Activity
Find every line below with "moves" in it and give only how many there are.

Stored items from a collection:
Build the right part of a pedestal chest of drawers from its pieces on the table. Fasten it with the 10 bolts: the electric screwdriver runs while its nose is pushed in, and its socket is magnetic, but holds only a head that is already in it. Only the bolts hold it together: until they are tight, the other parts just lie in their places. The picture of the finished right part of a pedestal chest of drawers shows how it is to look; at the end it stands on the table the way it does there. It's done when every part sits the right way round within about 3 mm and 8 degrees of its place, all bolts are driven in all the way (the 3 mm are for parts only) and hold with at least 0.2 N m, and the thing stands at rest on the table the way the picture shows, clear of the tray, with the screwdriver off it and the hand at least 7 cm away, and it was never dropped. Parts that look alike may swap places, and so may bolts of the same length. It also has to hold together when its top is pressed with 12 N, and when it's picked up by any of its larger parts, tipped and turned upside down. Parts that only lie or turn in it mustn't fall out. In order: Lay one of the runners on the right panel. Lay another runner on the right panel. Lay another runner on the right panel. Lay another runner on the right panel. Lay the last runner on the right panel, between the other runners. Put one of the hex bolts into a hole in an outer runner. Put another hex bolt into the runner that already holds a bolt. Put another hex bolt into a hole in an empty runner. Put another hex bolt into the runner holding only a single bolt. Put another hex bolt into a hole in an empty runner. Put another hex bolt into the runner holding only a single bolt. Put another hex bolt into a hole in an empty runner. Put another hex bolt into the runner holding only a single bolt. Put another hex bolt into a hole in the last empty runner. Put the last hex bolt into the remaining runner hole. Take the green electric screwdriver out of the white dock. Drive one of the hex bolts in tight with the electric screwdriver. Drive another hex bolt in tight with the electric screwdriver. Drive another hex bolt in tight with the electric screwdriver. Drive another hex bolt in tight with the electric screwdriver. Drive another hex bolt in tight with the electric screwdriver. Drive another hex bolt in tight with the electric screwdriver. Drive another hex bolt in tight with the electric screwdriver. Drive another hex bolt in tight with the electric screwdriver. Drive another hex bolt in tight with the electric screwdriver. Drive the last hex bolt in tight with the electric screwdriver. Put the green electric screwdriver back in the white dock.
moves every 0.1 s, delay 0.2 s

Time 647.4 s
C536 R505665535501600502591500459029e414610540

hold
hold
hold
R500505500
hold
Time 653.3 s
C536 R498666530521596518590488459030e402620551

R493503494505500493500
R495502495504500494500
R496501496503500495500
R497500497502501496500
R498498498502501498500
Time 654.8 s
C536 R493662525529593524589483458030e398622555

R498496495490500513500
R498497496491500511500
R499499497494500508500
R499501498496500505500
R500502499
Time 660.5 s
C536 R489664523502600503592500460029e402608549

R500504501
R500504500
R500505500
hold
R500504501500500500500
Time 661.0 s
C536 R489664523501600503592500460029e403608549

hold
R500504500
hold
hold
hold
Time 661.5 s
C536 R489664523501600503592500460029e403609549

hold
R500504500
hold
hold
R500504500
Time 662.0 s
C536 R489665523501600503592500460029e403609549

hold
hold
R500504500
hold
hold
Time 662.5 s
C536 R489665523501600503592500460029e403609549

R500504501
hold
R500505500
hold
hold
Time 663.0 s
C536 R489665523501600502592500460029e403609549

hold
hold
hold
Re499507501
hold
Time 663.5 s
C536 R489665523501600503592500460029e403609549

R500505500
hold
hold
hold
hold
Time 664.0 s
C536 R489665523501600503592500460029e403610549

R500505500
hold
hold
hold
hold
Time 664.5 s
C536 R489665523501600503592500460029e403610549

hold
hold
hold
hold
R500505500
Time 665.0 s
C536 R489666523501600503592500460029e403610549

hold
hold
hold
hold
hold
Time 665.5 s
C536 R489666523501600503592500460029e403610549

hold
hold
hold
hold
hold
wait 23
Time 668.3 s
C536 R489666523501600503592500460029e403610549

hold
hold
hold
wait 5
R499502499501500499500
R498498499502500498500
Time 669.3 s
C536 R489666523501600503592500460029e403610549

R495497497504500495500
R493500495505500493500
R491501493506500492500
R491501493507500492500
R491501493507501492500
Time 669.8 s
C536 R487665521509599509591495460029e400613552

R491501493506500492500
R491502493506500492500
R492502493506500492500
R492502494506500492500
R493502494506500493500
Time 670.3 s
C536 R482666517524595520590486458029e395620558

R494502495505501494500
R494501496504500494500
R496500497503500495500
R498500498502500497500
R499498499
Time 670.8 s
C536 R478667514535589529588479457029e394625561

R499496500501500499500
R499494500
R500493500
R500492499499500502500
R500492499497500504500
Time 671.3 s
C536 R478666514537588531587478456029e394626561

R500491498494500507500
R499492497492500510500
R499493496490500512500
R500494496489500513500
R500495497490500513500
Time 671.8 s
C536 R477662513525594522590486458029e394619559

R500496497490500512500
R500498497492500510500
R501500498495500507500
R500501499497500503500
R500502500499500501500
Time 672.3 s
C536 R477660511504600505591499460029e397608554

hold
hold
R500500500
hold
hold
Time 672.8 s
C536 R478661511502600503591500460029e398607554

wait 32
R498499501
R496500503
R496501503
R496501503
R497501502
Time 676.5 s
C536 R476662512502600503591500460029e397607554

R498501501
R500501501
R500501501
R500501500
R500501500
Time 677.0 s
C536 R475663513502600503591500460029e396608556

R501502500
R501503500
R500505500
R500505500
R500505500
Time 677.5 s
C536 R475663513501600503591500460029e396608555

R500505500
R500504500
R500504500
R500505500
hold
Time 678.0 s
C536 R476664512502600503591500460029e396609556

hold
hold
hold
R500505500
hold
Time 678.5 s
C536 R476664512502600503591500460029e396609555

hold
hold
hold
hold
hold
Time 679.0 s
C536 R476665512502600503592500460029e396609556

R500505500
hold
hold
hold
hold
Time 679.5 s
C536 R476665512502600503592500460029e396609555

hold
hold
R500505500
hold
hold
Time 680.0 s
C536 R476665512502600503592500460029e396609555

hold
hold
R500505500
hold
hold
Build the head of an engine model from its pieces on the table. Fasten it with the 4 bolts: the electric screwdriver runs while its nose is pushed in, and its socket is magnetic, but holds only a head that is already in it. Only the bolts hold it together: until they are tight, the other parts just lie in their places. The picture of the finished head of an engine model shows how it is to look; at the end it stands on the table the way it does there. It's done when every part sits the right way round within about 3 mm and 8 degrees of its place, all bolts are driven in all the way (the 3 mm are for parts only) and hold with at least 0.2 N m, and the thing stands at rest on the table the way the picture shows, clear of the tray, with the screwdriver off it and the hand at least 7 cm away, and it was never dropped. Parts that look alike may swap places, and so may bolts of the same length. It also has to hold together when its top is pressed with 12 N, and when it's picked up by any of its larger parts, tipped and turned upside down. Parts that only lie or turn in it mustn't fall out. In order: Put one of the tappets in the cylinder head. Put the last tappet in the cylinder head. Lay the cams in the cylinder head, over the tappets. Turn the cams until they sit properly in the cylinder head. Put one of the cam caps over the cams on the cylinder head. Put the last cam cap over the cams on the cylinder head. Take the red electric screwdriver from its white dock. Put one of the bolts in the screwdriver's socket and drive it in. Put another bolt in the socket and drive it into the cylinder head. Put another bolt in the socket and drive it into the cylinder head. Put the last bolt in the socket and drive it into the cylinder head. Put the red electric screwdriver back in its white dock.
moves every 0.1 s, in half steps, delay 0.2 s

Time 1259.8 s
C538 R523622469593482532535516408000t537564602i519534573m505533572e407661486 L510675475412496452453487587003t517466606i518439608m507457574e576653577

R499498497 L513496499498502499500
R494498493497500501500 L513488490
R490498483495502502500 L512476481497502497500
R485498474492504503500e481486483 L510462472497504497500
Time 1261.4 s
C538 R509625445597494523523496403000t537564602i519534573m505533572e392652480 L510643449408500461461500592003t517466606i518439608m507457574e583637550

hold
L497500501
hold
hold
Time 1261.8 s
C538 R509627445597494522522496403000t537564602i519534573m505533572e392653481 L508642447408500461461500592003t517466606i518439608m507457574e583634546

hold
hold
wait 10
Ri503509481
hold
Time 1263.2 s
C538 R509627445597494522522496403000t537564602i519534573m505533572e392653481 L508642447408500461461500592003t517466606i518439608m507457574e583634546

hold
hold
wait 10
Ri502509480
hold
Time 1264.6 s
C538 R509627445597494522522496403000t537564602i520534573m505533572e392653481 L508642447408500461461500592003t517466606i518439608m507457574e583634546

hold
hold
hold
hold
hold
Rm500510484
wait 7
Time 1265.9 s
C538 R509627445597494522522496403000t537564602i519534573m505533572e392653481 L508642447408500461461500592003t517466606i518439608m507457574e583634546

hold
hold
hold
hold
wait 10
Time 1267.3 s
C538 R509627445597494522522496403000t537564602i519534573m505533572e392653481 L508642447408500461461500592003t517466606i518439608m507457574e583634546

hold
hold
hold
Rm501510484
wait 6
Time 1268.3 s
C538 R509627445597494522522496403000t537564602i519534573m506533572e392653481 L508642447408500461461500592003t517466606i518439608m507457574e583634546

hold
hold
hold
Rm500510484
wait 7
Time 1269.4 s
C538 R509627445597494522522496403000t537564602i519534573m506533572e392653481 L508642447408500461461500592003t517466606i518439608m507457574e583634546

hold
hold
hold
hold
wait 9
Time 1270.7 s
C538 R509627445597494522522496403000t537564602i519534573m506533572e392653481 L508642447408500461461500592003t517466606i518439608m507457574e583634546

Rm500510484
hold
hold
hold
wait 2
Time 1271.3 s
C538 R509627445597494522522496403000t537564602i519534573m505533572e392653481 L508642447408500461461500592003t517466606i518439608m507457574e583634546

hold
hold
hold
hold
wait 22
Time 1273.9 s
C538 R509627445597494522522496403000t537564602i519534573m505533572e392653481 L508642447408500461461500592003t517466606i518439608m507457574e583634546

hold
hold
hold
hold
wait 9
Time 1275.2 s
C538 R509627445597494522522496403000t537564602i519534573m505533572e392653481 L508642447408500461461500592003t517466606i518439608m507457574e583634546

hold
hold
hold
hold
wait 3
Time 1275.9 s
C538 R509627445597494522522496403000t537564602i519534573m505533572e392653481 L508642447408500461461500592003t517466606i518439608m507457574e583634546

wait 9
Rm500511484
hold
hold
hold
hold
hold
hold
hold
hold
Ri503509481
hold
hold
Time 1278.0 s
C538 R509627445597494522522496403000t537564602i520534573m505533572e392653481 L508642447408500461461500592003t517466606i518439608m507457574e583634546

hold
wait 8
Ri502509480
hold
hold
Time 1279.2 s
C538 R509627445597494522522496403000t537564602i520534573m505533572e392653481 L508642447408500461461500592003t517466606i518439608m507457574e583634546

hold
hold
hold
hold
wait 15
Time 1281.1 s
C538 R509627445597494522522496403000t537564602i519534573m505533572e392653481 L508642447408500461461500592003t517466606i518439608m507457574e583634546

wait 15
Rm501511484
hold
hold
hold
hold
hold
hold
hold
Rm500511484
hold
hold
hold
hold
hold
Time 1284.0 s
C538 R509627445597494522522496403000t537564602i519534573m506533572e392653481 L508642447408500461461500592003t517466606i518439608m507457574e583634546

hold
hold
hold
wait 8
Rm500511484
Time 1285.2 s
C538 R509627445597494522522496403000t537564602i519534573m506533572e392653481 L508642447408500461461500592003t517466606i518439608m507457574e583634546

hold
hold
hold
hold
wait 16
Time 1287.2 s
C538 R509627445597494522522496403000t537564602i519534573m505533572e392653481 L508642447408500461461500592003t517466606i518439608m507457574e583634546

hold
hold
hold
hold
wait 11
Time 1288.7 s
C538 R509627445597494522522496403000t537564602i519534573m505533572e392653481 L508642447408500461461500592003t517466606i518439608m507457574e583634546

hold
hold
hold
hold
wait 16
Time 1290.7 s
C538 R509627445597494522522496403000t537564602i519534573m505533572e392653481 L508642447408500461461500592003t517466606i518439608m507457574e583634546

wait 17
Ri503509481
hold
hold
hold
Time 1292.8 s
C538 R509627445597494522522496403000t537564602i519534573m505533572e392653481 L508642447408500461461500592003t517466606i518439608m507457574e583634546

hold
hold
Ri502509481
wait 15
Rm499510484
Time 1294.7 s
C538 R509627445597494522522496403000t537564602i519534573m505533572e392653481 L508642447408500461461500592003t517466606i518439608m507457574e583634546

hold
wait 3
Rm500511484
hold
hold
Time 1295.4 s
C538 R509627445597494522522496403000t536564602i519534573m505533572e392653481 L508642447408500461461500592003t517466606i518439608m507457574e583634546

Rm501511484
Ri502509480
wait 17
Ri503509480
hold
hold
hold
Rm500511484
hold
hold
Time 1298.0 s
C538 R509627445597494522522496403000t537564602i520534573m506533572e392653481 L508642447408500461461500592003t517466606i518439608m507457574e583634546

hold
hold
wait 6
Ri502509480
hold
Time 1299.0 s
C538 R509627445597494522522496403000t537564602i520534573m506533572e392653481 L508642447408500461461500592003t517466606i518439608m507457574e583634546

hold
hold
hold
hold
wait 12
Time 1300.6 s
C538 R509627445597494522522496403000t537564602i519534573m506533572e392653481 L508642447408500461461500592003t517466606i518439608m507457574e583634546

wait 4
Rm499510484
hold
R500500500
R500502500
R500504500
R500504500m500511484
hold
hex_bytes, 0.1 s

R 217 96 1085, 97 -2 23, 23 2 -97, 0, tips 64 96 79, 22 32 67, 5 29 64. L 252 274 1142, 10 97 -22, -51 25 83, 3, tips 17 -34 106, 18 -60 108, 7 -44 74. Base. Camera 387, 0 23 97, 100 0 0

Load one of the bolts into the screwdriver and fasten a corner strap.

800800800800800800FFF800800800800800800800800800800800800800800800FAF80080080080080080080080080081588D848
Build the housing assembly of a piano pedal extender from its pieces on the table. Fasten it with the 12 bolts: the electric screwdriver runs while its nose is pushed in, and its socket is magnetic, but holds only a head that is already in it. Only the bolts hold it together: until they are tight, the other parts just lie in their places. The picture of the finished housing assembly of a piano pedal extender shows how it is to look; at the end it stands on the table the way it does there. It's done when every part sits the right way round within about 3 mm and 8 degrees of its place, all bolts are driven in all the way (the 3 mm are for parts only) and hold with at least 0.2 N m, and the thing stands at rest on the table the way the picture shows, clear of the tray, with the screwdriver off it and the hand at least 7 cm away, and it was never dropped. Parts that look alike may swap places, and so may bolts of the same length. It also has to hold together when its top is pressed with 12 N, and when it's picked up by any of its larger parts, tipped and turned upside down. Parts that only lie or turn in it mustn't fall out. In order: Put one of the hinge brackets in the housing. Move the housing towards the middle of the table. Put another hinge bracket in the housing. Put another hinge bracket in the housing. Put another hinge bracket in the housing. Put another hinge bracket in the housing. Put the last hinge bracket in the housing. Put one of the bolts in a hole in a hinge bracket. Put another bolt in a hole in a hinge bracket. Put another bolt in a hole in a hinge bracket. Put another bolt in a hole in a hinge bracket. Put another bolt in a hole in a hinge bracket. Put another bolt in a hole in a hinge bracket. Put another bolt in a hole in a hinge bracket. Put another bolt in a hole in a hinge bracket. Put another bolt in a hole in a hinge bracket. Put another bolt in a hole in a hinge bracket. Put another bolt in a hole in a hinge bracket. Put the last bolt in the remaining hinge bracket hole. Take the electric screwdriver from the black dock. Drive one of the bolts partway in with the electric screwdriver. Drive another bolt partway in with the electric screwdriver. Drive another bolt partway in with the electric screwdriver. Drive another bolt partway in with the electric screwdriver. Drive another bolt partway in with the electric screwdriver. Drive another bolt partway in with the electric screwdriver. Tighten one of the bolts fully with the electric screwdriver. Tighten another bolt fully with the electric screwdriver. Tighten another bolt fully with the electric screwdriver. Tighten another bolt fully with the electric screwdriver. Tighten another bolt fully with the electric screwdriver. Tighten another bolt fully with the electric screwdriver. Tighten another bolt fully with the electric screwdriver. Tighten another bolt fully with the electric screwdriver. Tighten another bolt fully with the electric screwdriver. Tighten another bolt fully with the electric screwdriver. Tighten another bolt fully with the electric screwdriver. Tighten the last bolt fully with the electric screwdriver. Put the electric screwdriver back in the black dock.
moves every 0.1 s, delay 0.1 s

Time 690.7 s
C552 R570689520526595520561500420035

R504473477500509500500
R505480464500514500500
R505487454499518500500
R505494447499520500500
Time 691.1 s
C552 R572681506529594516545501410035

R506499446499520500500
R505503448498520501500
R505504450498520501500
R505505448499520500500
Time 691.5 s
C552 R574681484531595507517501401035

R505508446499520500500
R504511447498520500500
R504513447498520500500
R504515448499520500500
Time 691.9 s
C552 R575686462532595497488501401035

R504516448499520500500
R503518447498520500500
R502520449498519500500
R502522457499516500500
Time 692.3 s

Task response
3